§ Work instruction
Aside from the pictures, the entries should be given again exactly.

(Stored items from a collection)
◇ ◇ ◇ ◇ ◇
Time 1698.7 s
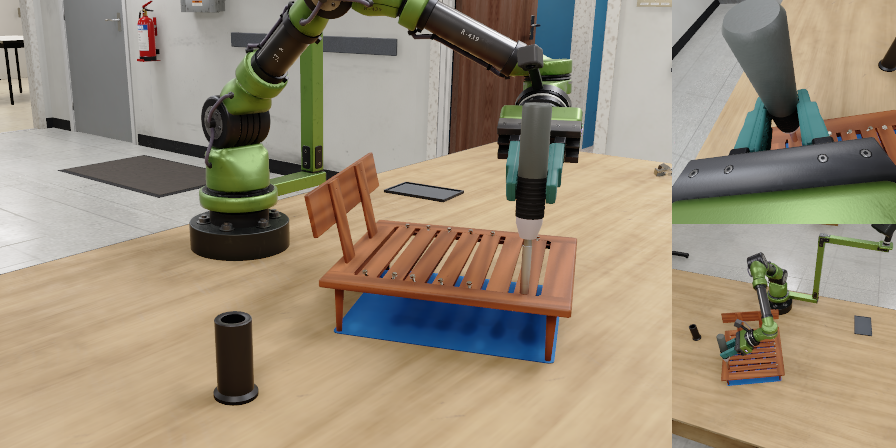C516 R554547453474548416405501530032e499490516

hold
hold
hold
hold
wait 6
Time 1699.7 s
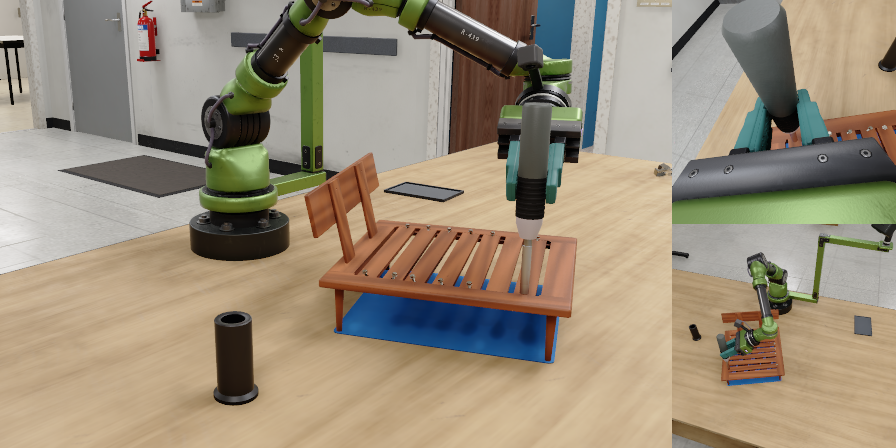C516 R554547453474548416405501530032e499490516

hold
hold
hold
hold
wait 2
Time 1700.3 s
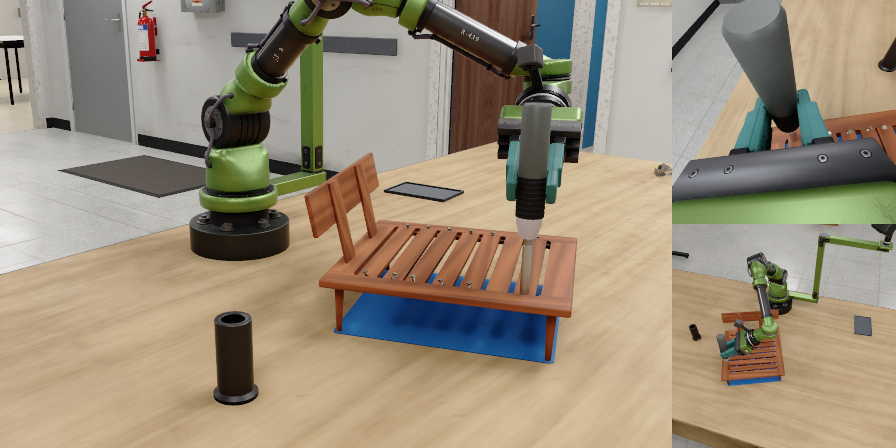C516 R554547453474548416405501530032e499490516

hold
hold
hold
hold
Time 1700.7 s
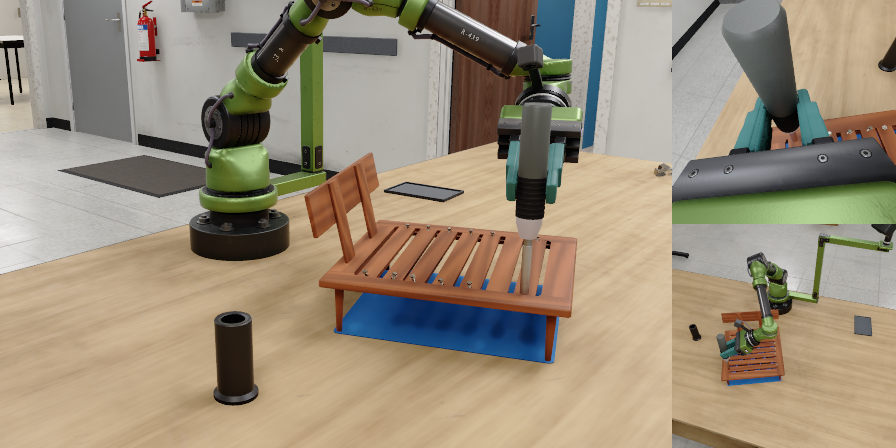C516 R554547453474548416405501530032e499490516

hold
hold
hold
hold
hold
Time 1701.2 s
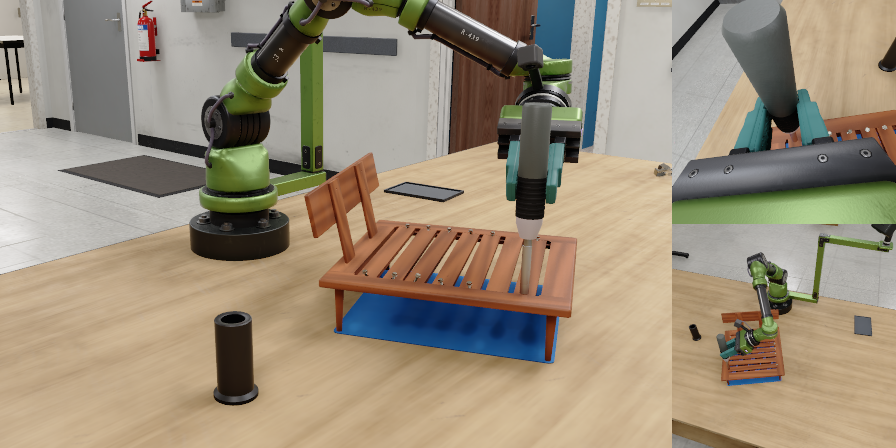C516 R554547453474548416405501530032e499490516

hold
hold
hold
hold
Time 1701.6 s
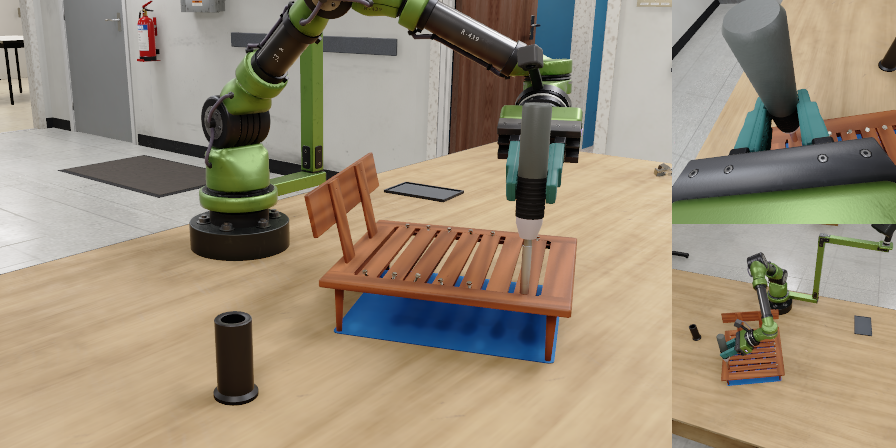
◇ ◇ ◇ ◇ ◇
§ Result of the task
Time 1698.7 s
C516 R554547453474548416405501530032e499490516

hold
hold
hold
hold
wait 6
Time 1699.7 s
C516 R554547453474548416405501530032e499490516

hold
hold
hold
hold
wait 2
Time 1700.3 s
C516 R554547453474548416405501530032e499490516

hold
hold
hold
hold
Time 1700.7 s
C516 R554547453474548416405501530032e499490516

hold
hold
hold
hold
hold
Time 1701.2 s
C516 R554547453474548416405501530032e499490516

hold
hold
hold
hold
Time 1701.6 s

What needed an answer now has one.